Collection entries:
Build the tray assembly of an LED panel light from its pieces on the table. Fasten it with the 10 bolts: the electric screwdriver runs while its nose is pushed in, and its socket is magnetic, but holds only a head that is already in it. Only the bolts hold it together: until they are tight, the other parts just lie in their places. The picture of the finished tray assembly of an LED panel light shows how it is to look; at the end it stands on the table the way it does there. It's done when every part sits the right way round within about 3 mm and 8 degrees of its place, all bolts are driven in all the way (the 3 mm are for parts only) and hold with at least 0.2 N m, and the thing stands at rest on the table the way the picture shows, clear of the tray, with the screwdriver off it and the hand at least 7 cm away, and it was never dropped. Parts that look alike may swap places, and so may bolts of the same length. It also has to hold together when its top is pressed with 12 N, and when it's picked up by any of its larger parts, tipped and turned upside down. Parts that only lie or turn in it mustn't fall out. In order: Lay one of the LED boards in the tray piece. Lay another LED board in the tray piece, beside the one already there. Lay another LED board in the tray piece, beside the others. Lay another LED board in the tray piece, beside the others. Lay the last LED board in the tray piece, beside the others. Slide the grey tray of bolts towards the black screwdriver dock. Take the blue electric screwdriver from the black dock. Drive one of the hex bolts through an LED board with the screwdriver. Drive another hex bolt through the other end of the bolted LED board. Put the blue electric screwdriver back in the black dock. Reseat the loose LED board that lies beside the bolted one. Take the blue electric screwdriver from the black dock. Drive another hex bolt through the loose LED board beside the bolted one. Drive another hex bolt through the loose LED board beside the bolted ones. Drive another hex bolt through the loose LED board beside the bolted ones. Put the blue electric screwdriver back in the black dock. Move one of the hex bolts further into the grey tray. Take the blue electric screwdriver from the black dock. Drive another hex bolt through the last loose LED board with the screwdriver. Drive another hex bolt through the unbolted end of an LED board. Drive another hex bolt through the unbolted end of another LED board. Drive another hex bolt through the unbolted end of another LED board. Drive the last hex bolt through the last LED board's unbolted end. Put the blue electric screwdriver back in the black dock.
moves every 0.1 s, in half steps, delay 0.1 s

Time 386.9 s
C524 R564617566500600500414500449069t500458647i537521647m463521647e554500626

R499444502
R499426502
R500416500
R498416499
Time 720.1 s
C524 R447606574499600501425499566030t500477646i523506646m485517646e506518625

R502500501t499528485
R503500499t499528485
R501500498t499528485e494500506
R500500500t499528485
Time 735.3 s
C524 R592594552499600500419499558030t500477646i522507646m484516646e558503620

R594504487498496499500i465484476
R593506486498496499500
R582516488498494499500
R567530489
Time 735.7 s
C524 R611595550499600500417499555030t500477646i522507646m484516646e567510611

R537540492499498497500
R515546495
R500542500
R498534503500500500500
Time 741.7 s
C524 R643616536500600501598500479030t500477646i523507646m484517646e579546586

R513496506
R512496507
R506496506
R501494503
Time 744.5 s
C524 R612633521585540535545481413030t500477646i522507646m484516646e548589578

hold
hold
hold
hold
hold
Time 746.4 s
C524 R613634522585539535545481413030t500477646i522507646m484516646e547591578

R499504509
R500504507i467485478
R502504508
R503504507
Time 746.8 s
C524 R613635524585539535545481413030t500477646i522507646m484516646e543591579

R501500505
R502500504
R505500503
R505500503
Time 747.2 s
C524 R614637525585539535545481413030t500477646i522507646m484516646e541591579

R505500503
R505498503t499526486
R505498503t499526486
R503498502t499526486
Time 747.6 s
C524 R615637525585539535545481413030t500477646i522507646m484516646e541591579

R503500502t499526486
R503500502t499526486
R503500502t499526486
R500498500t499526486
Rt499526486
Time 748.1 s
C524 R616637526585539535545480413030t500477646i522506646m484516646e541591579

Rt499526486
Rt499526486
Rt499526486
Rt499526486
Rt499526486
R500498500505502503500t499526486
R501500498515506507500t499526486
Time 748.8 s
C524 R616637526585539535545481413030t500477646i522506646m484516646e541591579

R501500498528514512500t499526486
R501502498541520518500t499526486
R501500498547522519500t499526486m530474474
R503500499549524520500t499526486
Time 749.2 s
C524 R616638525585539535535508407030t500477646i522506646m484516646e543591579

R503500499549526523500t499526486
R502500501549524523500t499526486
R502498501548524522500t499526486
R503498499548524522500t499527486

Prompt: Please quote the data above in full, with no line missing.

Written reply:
Build the tray assembly of an LED panel light from its pieces on the table. Fasten it with the 10 bolts: the electric screwdriver runs while its nose is pushed in, and its socket is magnetic, but holds only a head that is already in it. Only the bolts hold it together: until they are tight, the other parts just lie in their places. The picture of the finished tray assembly of an LED panel light shows how it is to look; at the end it stands on the table the way it does there. It's done when every part sits the right way round within about 3 mm and 8 degrees of its place, all bolts are driven in all the way (the 3 mm are for parts only) and hold with at least 0.2 N m, and the thing stands at rest on the table the way the picture shows, clear of the tray, with the screwdriver off it and the hand at least 7 cm away, and it was never dropped. Parts that look alike may swap places, and so may bolts of the same length. It also has to hold together when its top is pressed with 12 N, and when it's picked up by any of its larger parts, tipped and turned upside down. Parts that only lie or turn in it mustn't fall out. In order: Lay one of the LED boards in the tray piece. Lay another LED board in the tray piece, beside the one already there. Lay another LED board in the tray piece, beside the others. Lay another LED board in the tray piece, beside the others. Lay the last LED board in the tray piece, beside the others. Slide the grey tray of bolts towards the black screwdriver dock. Take the blue electric screwdriver from the black dock. Drive one of the hex bolts through an LED board with the screwdriver. Drive another hex bolt through the other end of the bolted LED board. Put the blue electric screwdriver back in the black dock. Reseat the loose LED board that lies beside the bolted one. Take the blue electric screwdriver from the black dock. Drive another hex bolt through the loose LED board beside the bolted one. Drive another hex bolt through the loose LED board beside the bolted ones. Drive another hex bolt through the loose LED board beside the bolted ones. Put the blue electric screwdriver back in the black dock. Move one of the hex bolts further into the grey tray. Take the blue electric screwdriver from the black dock. Drive another hex bolt through the last loose LED board with the screwdriver. Drive another hex bolt through the unbolted end of an LED board. Drive another hex bolt through the unbolted end of another LED board. Drive another hex bolt through the unbolted end of another LED board. Drive the last hex bolt through the last LED board's unbolted end. Put the blue electric screwdriver back in the black dock.
moves every 0.1 s, in half steps, delay 0.1 s

Time 386.9 s
C524 R564617566500600500414500449069t500458647i537521647m463521647e554500626

R499444502
R499426502
R500416500
R498416499
Time 720.1 s
C524 R447606574499600501425499566030t500477646i523506646m485517646e506518625

R502500501t499528485
R503500499t499528485
R501500498t499528485e494500506
R500500500t499528485
Time 735.3 s
C524 R592594552499600500419499558030t500477646i522507646m484516646e558503620

R594504487498496499500i465484476
R593506486498496499500
R582516488498494499500
R567530489
Time 735.7 s
C524 R611595550499600500417499555030t500477646i522507646m484516646e567510611

R537540492499498497500
R515546495
R500542500
R498534503500500500500
Time 741.7 s
C524 R643616536500600501598500479030t500477646i523507646m484517646e579546586

R513496506
R512496507
R506496506
R501494503
Time 744.5 s
C524 R612633521585540535545481413030t500477646i522507646m484516646e548589578

hold
hold
hold
hold
hold
Time 746.4 s
C524 R613634522585539535545481413030t500477646i522507646m484516646e547591578

R499504509
R500504507i467485478
R502504508
R503504507
Time 746.8 s
C524 R613635524585539535545481413030t500477646i522507646m484516646e543591579

R501500505
R502500504
R505500503
R505500503
Time 747.2 s
C524 R614637525585539535545481413030t500477646i522507646m484516646e541591579

R505500503
R505498503t499526486
R505498503t499526486
R503498502t499526486
Time 747.6 s
C524 R615637525585539535545481413030t500477646i522507646m484516646e541591579

R503500502t499526486
R503500502t499526486
R503500502t499526486
R500498500t499526486
Rt499526486
Time 748.1 s
C524 R616637526585539535545480413030t500477646i522506646m484516646e541591579

Rt499526486
Rt499526486
Rt499526486
Rt499526486
Rt499526486
R500498500505502503500t499526486
R501500498515506507500t499526486
Time 748.8 s
C524 R616637526585539535545481413030t500477646i522506646m484516646e541591579

R501500498528514512500t499526486
R501502498541520518500t499526486
R501500498547522519500t499526486m530474474
R503500499549524520500t499526486
Time 749.2 s
C524 R616638525585539535535508407030t500477646i522506646m484516646e543591579

R503500499549526523500t499526486
R502500501549524523500t499526486
R502498501548524522500t499526486
R503498499548524522500t499527486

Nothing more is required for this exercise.